A police cordon, caught in the light of a street lamp, races towards the dark, indistinct mass of rioters in the shadows at the bottom of the frame. The contrast between light and darkness is enhanced by the contrast between the orderly line of the police and the chaotic movement of the crowd. The movement of the policemen towards the crowd along a powerful diagonal is counterbalanced by the static nature of the geometric motifs—the verticality of the lampposts and the empty circle in the center of the painting.

Devambez had painted or drawn a number of confrontations between crowds and the forces of order, including from the Paris Commune, and also illustrated scenes from the Russo-Japanese War for L'Illustration.

==Interpretation==
The painting depicts a confrontation between the police and demonstrators. The demonstrators’ cause is not identified; given the date they could possibly be anarchists or trade unionists, but might equally well may be nationalists or opponents of Dreyfus. Devambez provides no visual indication of what the confrontation is about.

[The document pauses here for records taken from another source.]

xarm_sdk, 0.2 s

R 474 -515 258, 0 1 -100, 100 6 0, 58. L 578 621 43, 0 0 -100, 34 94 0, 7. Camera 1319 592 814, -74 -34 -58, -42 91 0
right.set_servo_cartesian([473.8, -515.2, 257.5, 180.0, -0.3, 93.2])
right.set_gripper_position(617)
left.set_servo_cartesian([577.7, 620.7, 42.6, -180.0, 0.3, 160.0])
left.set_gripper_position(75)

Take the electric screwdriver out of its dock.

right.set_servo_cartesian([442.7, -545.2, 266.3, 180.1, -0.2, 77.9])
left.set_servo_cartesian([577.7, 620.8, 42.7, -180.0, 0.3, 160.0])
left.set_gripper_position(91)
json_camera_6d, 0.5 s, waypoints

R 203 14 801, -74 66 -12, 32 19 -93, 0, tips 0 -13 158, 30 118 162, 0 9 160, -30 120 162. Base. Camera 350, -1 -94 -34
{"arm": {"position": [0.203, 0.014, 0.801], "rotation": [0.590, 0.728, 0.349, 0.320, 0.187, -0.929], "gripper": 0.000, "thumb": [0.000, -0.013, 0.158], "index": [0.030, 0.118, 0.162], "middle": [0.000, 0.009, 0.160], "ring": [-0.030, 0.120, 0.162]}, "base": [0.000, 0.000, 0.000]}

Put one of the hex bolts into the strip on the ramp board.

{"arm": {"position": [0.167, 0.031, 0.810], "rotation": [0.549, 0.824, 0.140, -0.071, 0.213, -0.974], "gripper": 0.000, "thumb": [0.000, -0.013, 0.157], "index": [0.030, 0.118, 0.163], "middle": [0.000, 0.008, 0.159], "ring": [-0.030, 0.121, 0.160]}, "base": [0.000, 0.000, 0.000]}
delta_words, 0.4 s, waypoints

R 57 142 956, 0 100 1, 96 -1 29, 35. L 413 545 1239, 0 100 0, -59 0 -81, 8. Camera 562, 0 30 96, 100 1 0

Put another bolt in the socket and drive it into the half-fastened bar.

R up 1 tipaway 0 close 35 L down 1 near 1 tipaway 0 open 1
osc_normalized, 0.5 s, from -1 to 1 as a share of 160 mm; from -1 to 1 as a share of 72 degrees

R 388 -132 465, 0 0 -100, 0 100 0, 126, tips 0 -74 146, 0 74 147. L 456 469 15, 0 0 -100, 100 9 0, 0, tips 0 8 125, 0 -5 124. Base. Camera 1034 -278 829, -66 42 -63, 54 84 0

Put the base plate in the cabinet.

One view is that in this painting, Devambez does not take sides. Rather, the main characteristic of the work is the artist’s detachment from any cause, depicting highly political events with neutrality. Richard Thomson argues however that the lack of order in the crowd implies its irrational nature, while the police force represent social discipline, and the street, with its cafés open and its citizens behaving normally, is a rational place where rationality is being restored.

The painting was hung for a long time in the office of the police prefect Jean Chiappe (1927-1934), a promoter of order and a specialist in the repression of street demonstrations.

==Provenance==
Devambez originally sold the painting to a private collector, Georges Lévy, who then gave it to Jean Chiappe for his own collection. It was later acquired by the Galerie Plantin-Blondel in Paris. In 1979 it was acquired by the national museums of France, assigned to the Louvre and allocated to the Musée d’Orsay.

==Exhibition history==
- Salon de la Société des artistes français - Galeries nationales du Grand Palais - Paris, France 1902, N°523
- Panama Pacific International Exposition - San Francisco, USA 1915
- La modernité - Collections du musée d'Orsay - Tokyo Metropolitan Art Museum - Tokyo, Japan 1996
- La modernité - Collections du musée d'Orsay - Kobe City Museum - Kobe, Japan 1996
- Nuit des musées - musée d'Orsay - Paris, France 2005
- Bilder einer Metropole. Die Impressionisten in Paris - Museum Folkwang - Essen, Germany 2010-2011
- Paris au temps des impressionnistes, 1848-1914. Les chefs-d'oeuvre du musée d'Orsay à l'Hôtel de Ville - Hôtel de Ville, Paris, France 2011
- El placer y el orden - Museo Nacional de Arte - Mexico City, Mexico, 2012-2013
- Jewel City: Art from the Panama-Pacific International Exposition - de Young Museum - San Francisco, USA 2015-2016, n°145
- Gut · Wahr · Schön. Meisterwerke des Pariser Salons aus dem Musée d'Orsay - Kunsthalle der Hypo-Kulturstiftung - Munich, Germany 2017-2018
- Nuits électriques - Dans le cadre du festival Normandie impressionniste - musée Malraux - Le Havre, France 2020
- Enfin le cinéma! Arts, images et spectacles en France (1833-1907) - musée d'Orsay - Paris, France 2021-2022
- André Devambez. Vertiges de l'imagination - musée des Beaux-Arts - Rennes, France, 2022
- André Devambez. Vertiges de l'imagination - Petit Palais - Musée des Beaux-Arts de la Ville de Paris - Paris, France 2022
- L'art est dans la rue - musée d'Orsay - Paris, France 2025

==Reproduction==
The painting was reproduced lithographically by Devambez himself early in the 20th century.